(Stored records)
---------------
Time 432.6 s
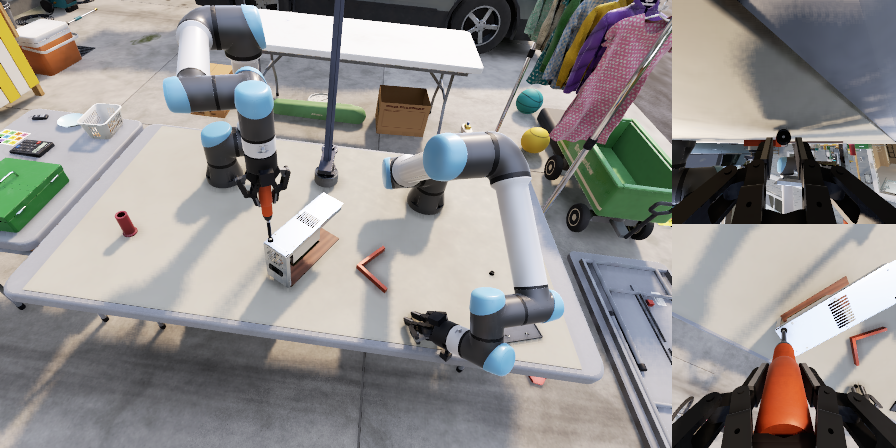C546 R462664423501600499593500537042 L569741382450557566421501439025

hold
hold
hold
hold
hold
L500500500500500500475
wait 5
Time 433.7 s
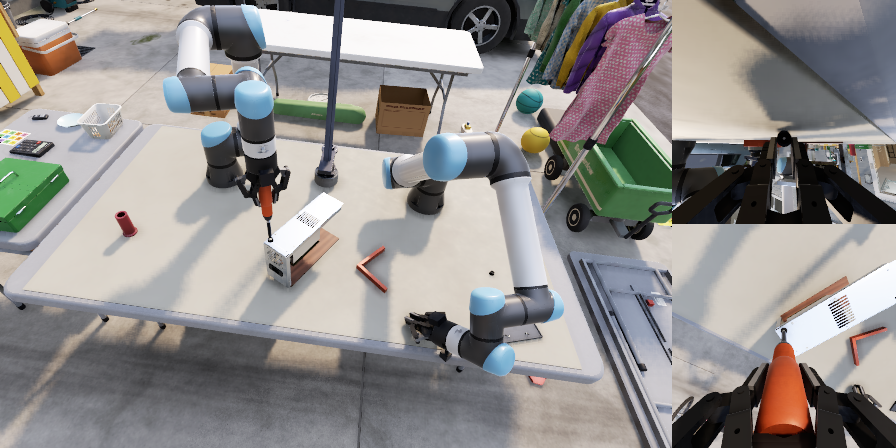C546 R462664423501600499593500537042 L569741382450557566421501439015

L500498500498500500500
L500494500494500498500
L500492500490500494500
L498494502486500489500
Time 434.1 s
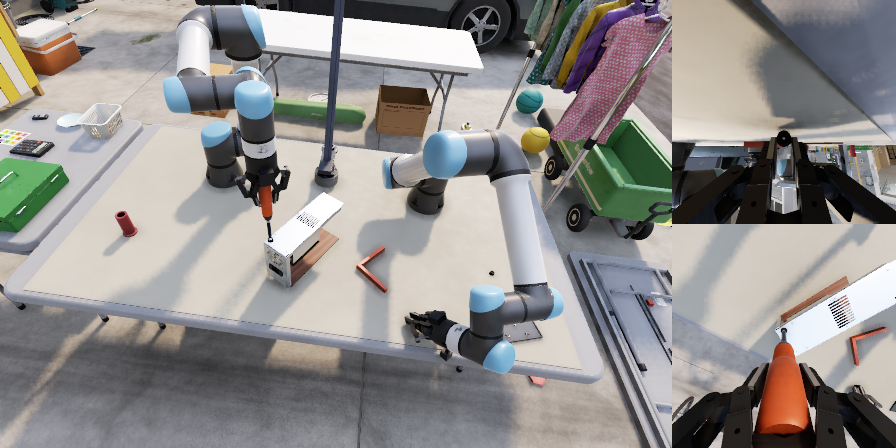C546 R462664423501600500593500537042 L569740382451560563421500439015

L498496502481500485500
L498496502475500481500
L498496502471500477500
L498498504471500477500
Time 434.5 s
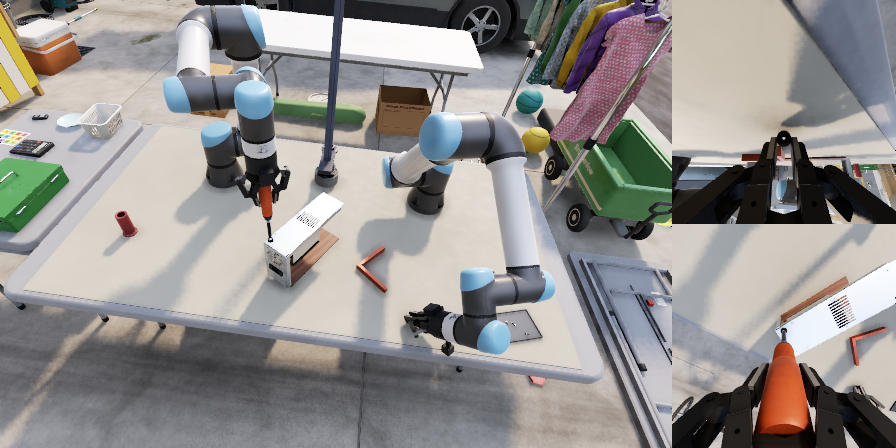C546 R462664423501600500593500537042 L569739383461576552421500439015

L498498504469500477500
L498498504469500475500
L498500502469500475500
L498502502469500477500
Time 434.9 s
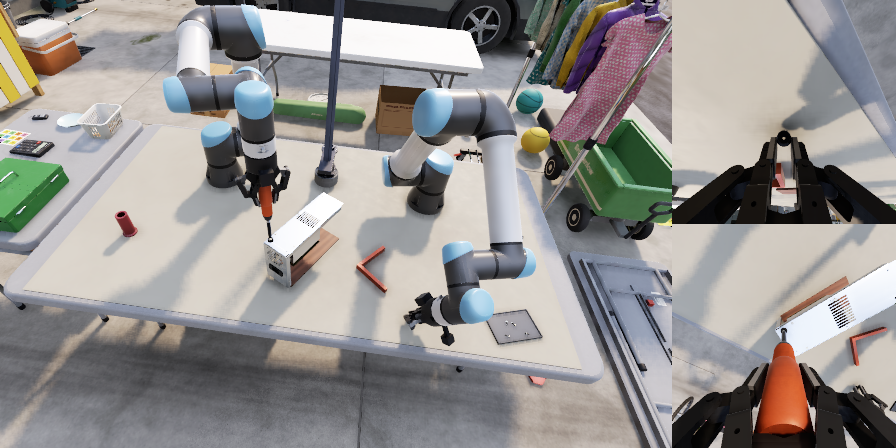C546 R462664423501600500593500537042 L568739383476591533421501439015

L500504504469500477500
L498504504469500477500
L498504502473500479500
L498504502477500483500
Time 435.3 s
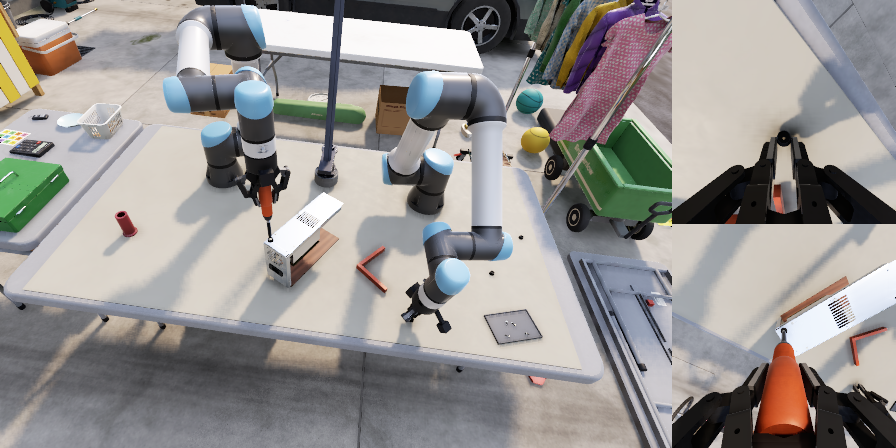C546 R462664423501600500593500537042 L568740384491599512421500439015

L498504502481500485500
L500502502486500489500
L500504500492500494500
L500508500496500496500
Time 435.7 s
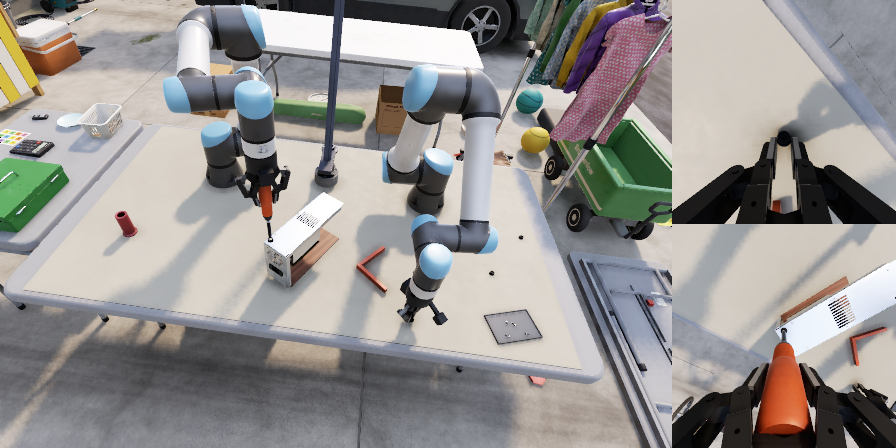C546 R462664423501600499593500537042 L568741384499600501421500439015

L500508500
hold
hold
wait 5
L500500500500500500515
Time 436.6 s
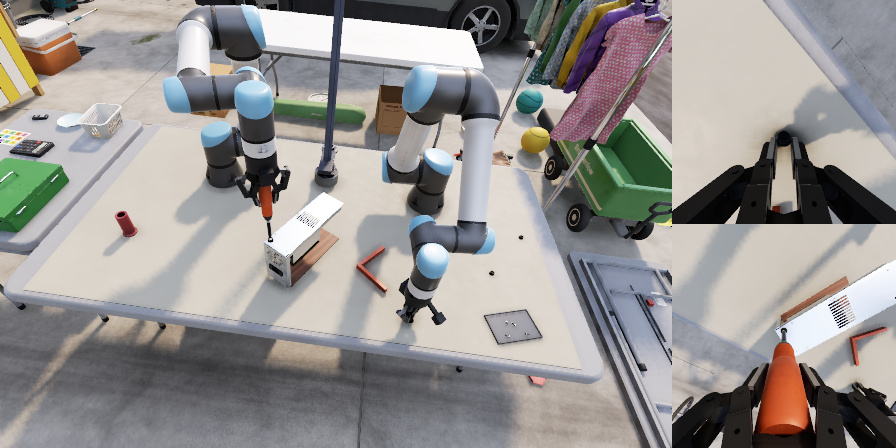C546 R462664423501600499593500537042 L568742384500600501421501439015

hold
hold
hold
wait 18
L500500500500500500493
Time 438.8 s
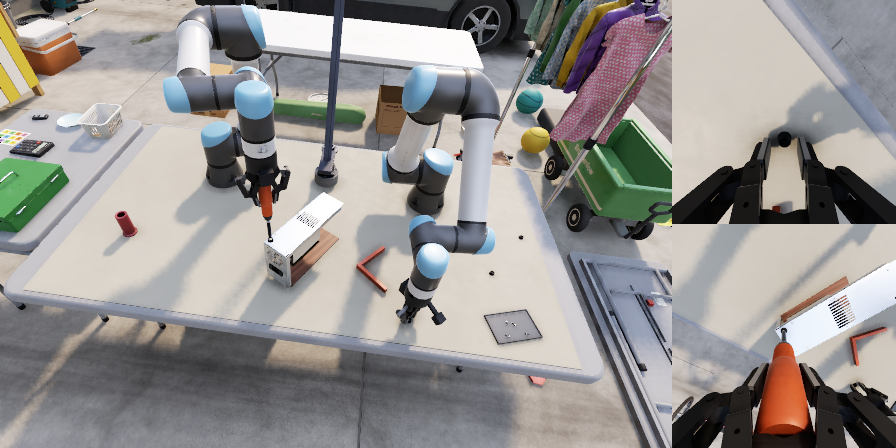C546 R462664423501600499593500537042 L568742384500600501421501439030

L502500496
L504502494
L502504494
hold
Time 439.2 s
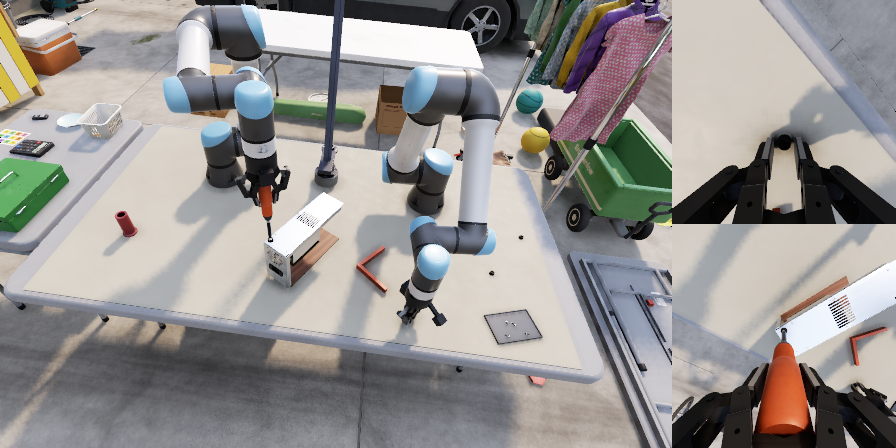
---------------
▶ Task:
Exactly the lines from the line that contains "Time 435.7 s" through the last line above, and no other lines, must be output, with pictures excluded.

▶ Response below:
Time 435.7 s
C546 R462664423501600499593500537042 L568741384499600501421500439015

L500508500
hold
hold
wait 5
L500500500500500500515
Time 436.6 s
C546 R462664423501600499593500537042 L568742384500600501421501439015

hold
hold
hold
wait 18
L500500500500500500493
Time 438.8 s
C546 R462664423501600499593500537042 L568742384500600501421501439030

L502500496
L504502494
L502504494
hold
Time 439.2 s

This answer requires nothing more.